自信についてその5

皆さんは優生学という概念をご存知だろうか?有名なダーウィンの進化論に影響を受けているものである。

これはその名の通り簡単に言ってしまえば、ダーウィンの進化論を人間に当てはめて、人工的に人間を振るいにかけて弱いものを排除してより良い社会を作るということである。産児制限、人種改良、遺伝子操作といった風に。

それをドイツはQOL(人生の質ではなく、生命の質)を盾に精神障害者などをジェノサイドしたのだ。そしてユダヤ人を迫害した(これも優生学的には是正されたものだ)

現代でも行われていたりする。日本でもかつては優生保護法と言って知的障害者を勝手に断種したり子宮摘出したりと。生きていくのには問題ないレベルの人間をだ。もしかしたら、今で言う発達障害もそのうちにいたのかもしれない。

で、僕はこのことに優越感を感じた。これは昨日受けた講義と春に受けた講義を合算した考えによるものだ。

僕は今フランケンシュタインをテーマにいろいろなことを学んでいるのだが、フランケンシュタインとはそもそもあの怪物ではなく、製作者、ヴィクター・フランケンシュタイン博士がいつの間にかあの怪物についたのである。

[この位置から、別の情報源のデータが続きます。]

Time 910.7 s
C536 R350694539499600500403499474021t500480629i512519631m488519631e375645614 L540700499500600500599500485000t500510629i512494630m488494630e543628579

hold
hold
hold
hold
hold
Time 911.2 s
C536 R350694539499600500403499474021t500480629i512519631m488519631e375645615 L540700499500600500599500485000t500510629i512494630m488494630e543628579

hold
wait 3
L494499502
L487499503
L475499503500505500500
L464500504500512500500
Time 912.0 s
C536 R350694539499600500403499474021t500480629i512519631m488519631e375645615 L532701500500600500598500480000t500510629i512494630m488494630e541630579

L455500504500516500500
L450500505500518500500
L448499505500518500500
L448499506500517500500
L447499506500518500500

物語の中ではフランケンシュタイン博士は生命を神のごとく作り出したのだが、あの怪物が生命を持った途端にその醜悪さをみて拒絶する。ここがインテリの研究者に言わせると今でいうネグレクトに当たるらしい。そして暴走した怪物は様々な悪行を働く。

僕はツイッターで、親に望んだ通りの人間になれなくて親に拒絶を受けた人間をわんさといるのを知っている。

これはインテリの先生に言わせるとフランケンシュタインの物語は親子の関係を批判している文学であるらしい。フランケンシュタイン博士は自分の望んだような生命ではなかったから怪物を拒絶した。これを親子関係に直すと自分が望んだような人生を、いや振る舞いの時点でもいいのかもしれないが、子供が歩めないと親は拒絶する。

現代風に言うとフランケンシュタイン博士は毒親だったわけだ。

本題に入ると僕もその怪物になりそうだったのだ。小中高と親からも散々な、扱いを受けた(進学するたびにその頻度や質は変わってきたが傷を受けたのは変わりはしない)運が良かっただけだが、怪物にはならずになんとか今こうやって文章を打てている、100年も前なら優生学に引っかかって殺されてるだろう人間が健常者とともに講義を受けている。これで、気分が少しは良くならない方がおかしい。朝だから(朝と夜中はテンションがおかしいのだ)こんなことを言うのだが、発達障害が健常者に紛れこめるレベルにいるのはこれはむしろもはや強者と言ってもいいのではないだろうか。まあまた壁にぶちあったたらこんな考え塵が風に吹かれるごとくオシャカになるだろうが。

それでも一時的にでも自信が持てたことは嬉しかった。これであとは作曲ができればもう何もいらない。